Please explain the themes of the poem "Daffodils" by Ted Hughes.

I am afraid
that I can only answer one of your questions: the others must be listed as separate postings.
This answer will address what the poem theme.

The constant theme of the
fleetingness of life is central to the poem. The daffodils the speaker and his lost
"spouse" (we never know if the narrator is the husband or the wife) at one time used
to cut and sell are symbolic of the speed with which life passes, as daffodils too last only a
short time themselves, when cut.

The speaker talks about memories: those that
remain and those forgotten by some. The abundance of the flowers might suggest that the
daffodils became common place to the subject (he or she who died) of the
poem and the speaker, until the flowers no longer seemed as spectacular as they once had, not
only in terms of beauty, but also in terms of the importance they represented to their lives in
making money. The person recalling the daffodils and their lives while harvesting the flowers
(husband, wife and child) notes that the dead person's daughter does not remember the deceased
parent or the picking of the flowers. This had not always been the case. At
one time, they were perceived as a true blessing:

They
simply came, 
And they kept on coming. 
As if not from the sod but falling
from heaven.

The speaker notes that this was a time in
their lives where they knew they would never diebut would learn much too soon that this is not
the case.

We knew we'd live forever. We had not
learned 
What a fleeting glance of the everlasting 
Daffodils are. Never
identified 
The nuptial flight of the rarest epherma- 
Our own
days! 
We thought they were a windfall. 
Never guessed they were a last
blessing.

We get the sense from the speaker, also, the
he/she feels that they were foolish to sell the flowers that seemed endless to them, as if the
daffodils represented their days on earth together: that they did not pay close enough attention
to their time together, taking it for granted as they did the flowers as well.


And we sold them. 
It sounds like sacrilege, but we sold
them. 
Were we so poor?...We sold them, to wither.

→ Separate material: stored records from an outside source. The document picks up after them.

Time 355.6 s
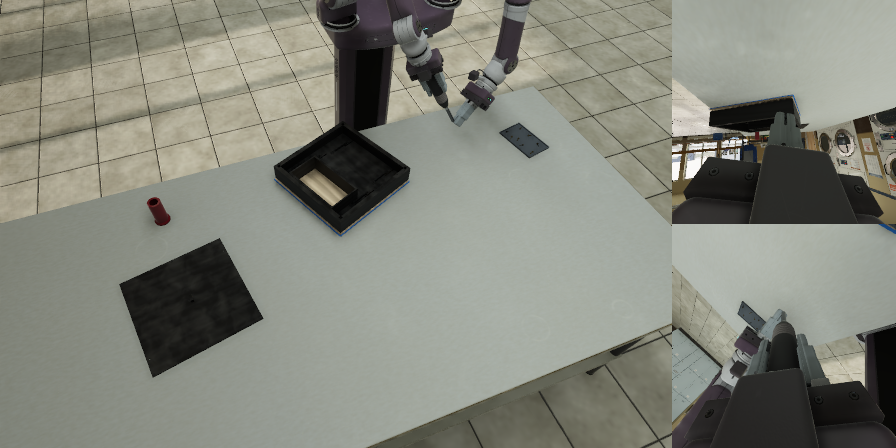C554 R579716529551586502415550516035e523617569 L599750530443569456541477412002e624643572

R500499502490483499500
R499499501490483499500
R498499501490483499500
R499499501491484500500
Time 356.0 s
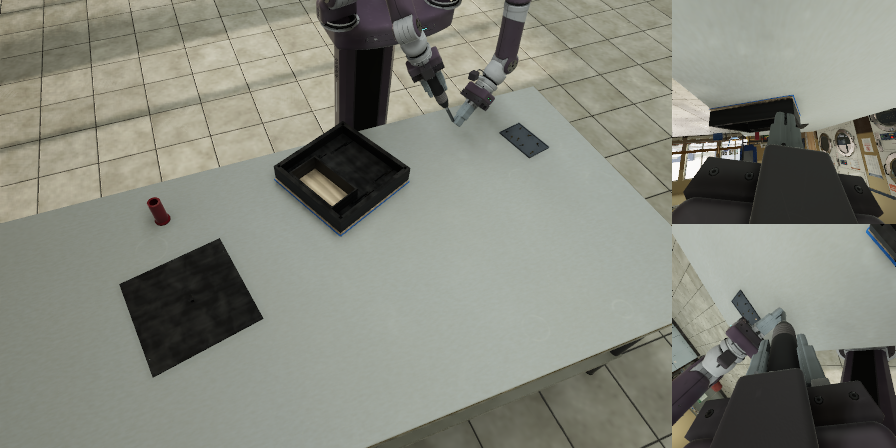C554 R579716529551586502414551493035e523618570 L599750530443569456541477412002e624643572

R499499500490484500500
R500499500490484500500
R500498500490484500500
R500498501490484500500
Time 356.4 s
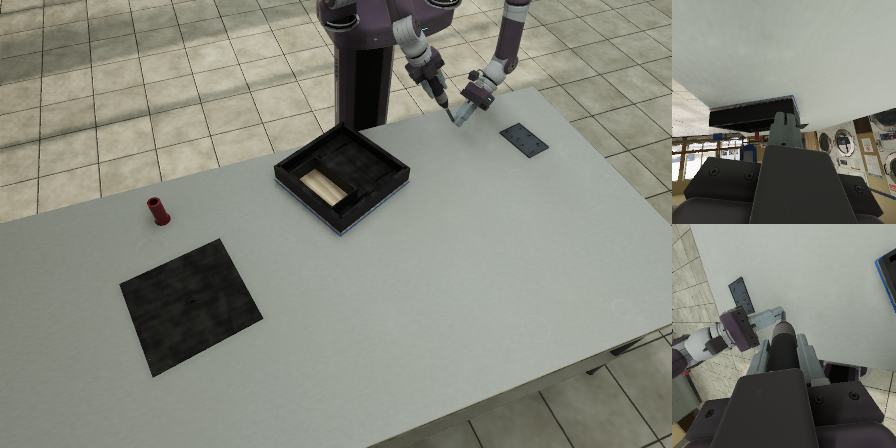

The speaker describes the "wedding-present" scissors that they had used to
cut the flowers, recalling also how they had lost them. The scissors may be symbolic of the loss
of the marriage to death.

And as the poem comes to a close, the speaker
refers to the scissors once again, that lie hidden somewhere, hidden by the daffodils, like a
grave stone, marking the place where they once worked together.


But somewhere your scissors remember. Wherever they are. 
Here somewhere,
blades wide open, 
April by April 
Sinking deeper 
Through the sodan
anchor, a cross of rust.

The scissors
"remember," as the speaker assures us, he does also.